Southern African governments should ensure that sufficient resources are devoted to building human capital through education the launched Africa’s Development Dynamics report says.
African Union (AU) launched the first ever Development Dynamics report that analyses the continent’s development policies last week.
“Education must be transformed to not only increase enrolment but also improve quality so that the imparted skills match those demanded by industry,” the report says.
“The region (Southern Africa) should make efforts to close its skills gap, for instance by establishing centres of excellence to generate important technical skills that Africa is currently importing.”
The Africa’s Development Dynamics report further says that developing an effective vocational system will help address skills shortages and redirect the youth back into training.
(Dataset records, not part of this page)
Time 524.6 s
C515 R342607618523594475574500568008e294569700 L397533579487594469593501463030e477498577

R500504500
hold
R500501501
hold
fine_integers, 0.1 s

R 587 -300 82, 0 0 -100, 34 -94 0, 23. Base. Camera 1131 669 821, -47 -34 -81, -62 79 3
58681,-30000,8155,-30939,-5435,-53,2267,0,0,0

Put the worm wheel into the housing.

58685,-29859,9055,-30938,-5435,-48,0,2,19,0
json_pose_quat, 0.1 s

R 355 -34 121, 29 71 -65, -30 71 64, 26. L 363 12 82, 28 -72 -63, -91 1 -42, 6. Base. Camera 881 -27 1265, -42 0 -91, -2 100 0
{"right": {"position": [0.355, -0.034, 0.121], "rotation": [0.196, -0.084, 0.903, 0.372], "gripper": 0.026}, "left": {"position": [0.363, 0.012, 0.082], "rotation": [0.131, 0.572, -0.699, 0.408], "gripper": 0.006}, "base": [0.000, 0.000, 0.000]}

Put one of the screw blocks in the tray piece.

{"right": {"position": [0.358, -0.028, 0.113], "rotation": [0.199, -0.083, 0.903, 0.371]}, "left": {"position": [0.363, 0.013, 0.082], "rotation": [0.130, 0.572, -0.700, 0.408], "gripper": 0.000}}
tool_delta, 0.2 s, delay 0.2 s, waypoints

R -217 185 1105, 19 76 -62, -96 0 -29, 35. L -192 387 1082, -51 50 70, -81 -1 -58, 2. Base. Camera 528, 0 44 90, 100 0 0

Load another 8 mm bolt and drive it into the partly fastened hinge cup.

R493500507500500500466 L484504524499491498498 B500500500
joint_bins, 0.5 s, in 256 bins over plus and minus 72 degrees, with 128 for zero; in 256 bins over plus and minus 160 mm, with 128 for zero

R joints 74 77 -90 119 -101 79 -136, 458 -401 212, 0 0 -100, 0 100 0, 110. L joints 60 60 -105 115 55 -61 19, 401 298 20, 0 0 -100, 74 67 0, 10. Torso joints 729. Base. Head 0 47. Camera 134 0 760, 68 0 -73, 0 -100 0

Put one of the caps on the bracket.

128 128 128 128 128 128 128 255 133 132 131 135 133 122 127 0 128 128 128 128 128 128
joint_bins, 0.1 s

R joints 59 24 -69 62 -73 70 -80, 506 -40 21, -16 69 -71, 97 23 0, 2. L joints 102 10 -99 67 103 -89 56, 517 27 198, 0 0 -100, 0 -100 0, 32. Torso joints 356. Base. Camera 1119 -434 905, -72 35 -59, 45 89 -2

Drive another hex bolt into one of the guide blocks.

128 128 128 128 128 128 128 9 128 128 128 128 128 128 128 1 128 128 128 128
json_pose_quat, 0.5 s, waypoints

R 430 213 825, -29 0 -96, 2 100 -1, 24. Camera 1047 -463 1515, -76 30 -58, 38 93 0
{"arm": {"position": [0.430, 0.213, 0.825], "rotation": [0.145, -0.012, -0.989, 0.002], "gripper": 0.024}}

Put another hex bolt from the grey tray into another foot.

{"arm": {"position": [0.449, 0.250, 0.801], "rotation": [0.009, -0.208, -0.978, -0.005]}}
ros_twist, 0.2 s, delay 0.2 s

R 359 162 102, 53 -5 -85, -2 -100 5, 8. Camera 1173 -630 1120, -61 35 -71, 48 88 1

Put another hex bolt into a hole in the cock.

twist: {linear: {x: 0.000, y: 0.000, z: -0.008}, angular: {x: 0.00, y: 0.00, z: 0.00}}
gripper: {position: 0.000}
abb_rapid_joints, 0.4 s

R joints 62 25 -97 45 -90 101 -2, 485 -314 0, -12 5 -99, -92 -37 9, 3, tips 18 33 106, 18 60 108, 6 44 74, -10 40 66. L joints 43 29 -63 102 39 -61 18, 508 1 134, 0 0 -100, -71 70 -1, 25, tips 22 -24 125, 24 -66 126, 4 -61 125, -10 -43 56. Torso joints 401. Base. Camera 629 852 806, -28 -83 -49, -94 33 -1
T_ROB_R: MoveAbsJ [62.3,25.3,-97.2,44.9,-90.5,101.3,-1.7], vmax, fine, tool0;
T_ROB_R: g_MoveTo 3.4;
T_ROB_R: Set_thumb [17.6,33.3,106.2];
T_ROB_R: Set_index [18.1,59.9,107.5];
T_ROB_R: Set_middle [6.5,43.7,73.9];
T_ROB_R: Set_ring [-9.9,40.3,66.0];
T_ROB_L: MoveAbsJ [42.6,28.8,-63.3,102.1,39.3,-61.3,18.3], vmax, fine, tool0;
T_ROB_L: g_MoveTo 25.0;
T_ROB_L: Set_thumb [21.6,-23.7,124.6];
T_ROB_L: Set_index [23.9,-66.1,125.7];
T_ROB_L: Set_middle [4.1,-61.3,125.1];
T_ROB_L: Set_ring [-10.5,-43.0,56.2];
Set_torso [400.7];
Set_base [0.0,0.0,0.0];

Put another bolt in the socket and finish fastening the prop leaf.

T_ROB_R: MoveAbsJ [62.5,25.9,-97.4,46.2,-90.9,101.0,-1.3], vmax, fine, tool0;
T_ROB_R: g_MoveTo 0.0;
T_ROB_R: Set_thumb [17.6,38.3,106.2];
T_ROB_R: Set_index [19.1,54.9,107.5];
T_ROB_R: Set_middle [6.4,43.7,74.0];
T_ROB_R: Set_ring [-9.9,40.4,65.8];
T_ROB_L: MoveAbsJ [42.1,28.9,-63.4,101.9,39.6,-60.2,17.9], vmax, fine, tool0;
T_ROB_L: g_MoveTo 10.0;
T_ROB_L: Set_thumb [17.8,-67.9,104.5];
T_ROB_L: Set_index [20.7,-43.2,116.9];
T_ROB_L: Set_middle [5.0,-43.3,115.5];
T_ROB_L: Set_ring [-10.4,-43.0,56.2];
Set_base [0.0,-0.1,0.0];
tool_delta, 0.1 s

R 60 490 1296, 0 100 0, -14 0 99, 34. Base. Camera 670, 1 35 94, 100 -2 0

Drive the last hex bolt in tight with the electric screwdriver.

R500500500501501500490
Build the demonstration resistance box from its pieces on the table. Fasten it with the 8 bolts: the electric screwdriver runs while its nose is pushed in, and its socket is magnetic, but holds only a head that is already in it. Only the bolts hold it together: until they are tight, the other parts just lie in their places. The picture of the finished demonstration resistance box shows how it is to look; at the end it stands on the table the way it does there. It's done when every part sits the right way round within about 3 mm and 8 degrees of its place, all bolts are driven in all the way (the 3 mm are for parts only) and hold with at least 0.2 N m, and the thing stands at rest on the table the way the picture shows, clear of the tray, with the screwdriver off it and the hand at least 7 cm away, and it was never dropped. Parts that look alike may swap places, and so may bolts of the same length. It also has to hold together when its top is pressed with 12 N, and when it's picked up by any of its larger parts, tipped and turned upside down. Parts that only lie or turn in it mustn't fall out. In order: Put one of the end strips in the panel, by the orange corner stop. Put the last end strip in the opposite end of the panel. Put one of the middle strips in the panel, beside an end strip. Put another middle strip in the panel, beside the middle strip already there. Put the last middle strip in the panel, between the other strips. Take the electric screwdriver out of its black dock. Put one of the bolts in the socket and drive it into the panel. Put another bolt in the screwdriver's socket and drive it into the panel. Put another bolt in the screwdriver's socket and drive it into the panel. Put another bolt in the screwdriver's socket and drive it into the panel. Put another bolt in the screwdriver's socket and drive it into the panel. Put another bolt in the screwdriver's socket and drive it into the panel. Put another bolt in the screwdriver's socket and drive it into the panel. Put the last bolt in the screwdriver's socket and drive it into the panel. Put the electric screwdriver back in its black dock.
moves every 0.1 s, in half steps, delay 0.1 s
“The technical and vocational education and training (TVET) sector can be further strengthened in terms of qualifications and training of staff, resources and curriculum content to make it more viable and attractive to students and businesses” the report quotes publishers.
“Generalising apprenticeships and internships as part of the education curriculum in TVET colleges and universities may favour youth entry into the labour market.”
Technical and vocational programs accounted for 6 percent according to 2012 statistics which is a drop from 7 percent in 1999.
Zimbabwe, which is well known for its education in Southern Africa has 43 vocational training centres according to a local newspaper.
The country’s Minister of Higher and Tertiary Education, Amon Murwira blamed Zimbabwe’s academic approach for economic challenges in the Southern African nation.